Newsru.com on April 23 quoted RFE/RL correspondent Andrei Babitsky as saying of “Plan ‘Kavkaz’” that while some of its details are “completely plausible,” it tries to use such details to prove “the absolutely mythical idea of the participation of certain special services and various countries in the dismemberment of Russia.” Babitsky said the documentary puts forward “a conspiracy theory rather typical of the Putin era” and, to do so, “uses a sledge-hammer that beats the viewer on the back of the head simply in order to say that America is blowing up Russia.”

Newsru.com reported on April 24 that the documentary “Plan ‘Kavkaz'” also alleged that one of Turkey’s largest construction companies, ENKA, financed the Chechen rebels in the 1990s. According to the website, the film featured parts of an interview with Sultan Kekhursaev, a current resident of Istanbul who described himself as a former “brigadier general of the army of Dzhokhar Dudaev.” Kekhursaev claimed that large Turkish companies working in Russia, including ENKA, financed the Chechen rebels’ seizure of Grozny in 1996 and provided the rebels with medical supplies and “anti-aircraft means.”

ENKA issued a statement on April 23 categorically denying the claims made about the company in the documentary.
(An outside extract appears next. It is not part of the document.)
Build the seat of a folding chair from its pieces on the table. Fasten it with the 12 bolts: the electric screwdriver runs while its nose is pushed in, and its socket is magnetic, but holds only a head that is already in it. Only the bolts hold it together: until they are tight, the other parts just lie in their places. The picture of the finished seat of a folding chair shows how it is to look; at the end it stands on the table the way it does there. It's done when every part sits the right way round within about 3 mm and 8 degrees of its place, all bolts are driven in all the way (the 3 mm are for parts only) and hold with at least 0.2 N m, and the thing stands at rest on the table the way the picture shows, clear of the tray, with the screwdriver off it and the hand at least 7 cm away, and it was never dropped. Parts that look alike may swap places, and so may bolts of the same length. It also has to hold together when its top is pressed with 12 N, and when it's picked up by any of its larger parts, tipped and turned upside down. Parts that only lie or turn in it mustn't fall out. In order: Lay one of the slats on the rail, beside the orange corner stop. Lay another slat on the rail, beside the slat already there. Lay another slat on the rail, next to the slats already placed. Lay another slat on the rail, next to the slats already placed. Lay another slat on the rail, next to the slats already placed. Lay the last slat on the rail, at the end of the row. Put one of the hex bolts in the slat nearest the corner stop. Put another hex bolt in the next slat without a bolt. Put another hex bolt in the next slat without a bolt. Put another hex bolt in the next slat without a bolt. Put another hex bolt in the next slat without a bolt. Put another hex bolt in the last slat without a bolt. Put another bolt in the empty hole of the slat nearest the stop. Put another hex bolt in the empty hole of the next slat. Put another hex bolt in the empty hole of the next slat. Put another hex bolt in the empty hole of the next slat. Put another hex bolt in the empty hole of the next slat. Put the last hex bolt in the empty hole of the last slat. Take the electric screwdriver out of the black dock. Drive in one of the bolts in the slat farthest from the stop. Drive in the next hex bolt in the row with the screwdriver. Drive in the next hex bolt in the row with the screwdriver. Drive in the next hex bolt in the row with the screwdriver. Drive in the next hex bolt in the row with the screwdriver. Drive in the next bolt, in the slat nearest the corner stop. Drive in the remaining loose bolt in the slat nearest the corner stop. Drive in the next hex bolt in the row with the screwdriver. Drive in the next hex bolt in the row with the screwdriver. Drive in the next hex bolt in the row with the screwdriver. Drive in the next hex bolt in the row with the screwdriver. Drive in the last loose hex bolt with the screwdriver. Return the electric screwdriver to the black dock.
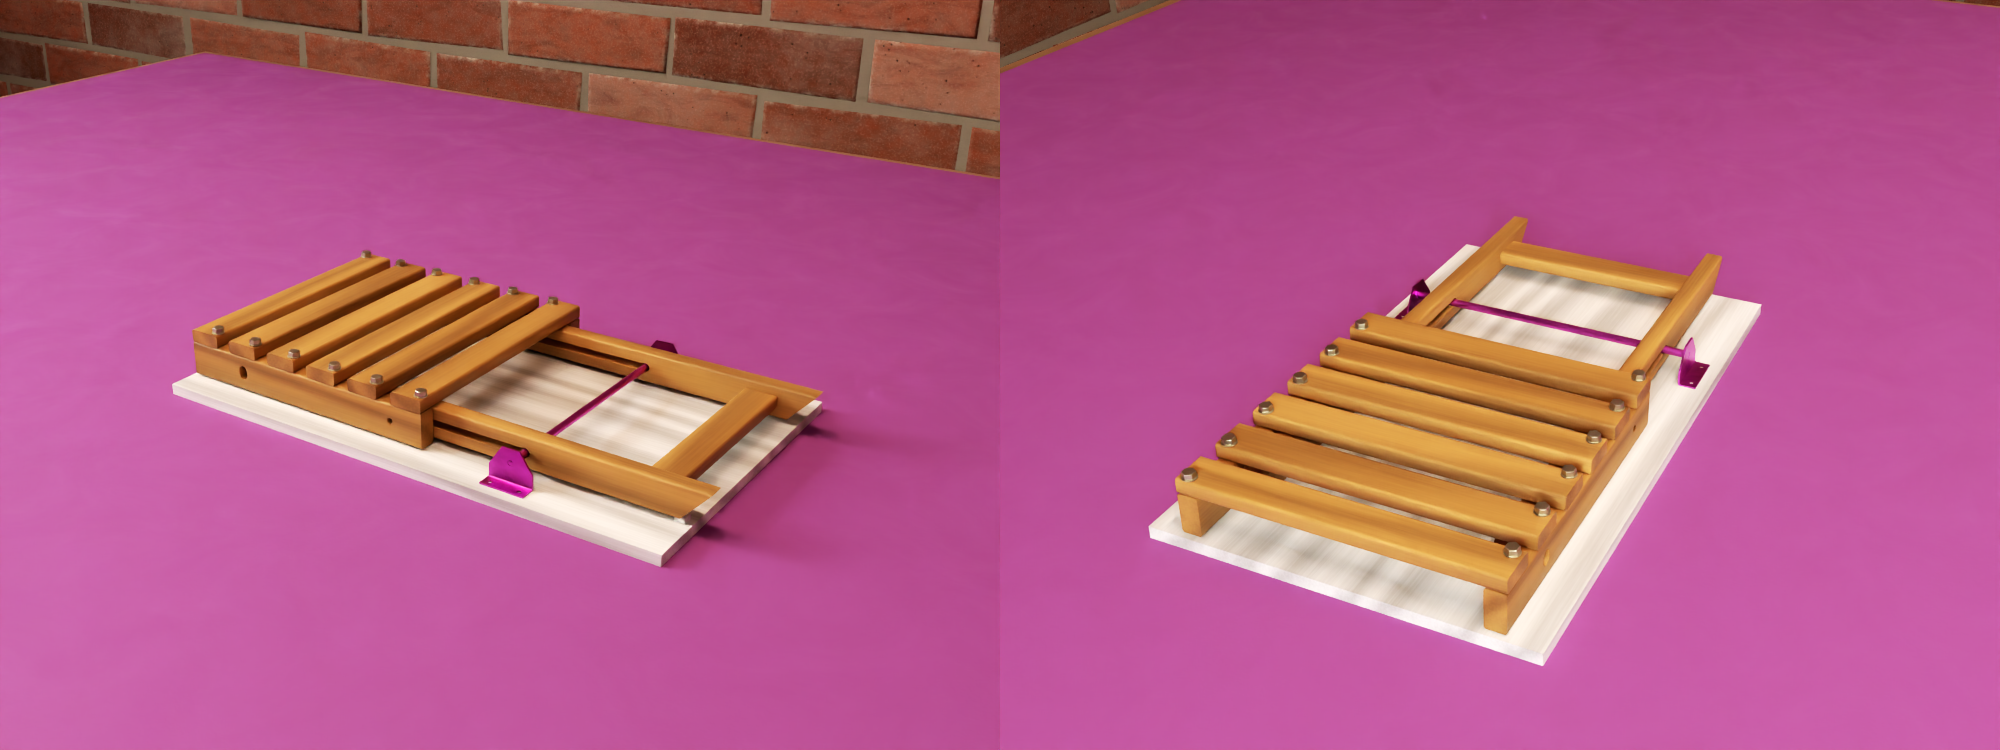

Turkey’s embassy in Moscow issued a statement on April 24 calling the claims made about Turkey in the documentary “baseless.”

Vernitsky’s documentary follows comments made by Federal Security Service (FSB) Director Nikolai Patrushev earlier this month accusing unnamed foreign non-governmental organizations of helping international terrorists recruit members in Russia. Patrushev, who chairs that National Anti-Terrorist Committee, told a meeting of the committee on April 8 that in the Southern Federal District, which includes the North Caucasus, “the bandits and their accomplices are making efforts to indoctrinate youth and replenish their ranks” and that “emissaries of foreign terrorist and religious-extremist organizations” are trying to recruit members in other parts of Russia. “Individual foreign non-governmental organizations are providing them with a considerable degree of support,” Patrushev said.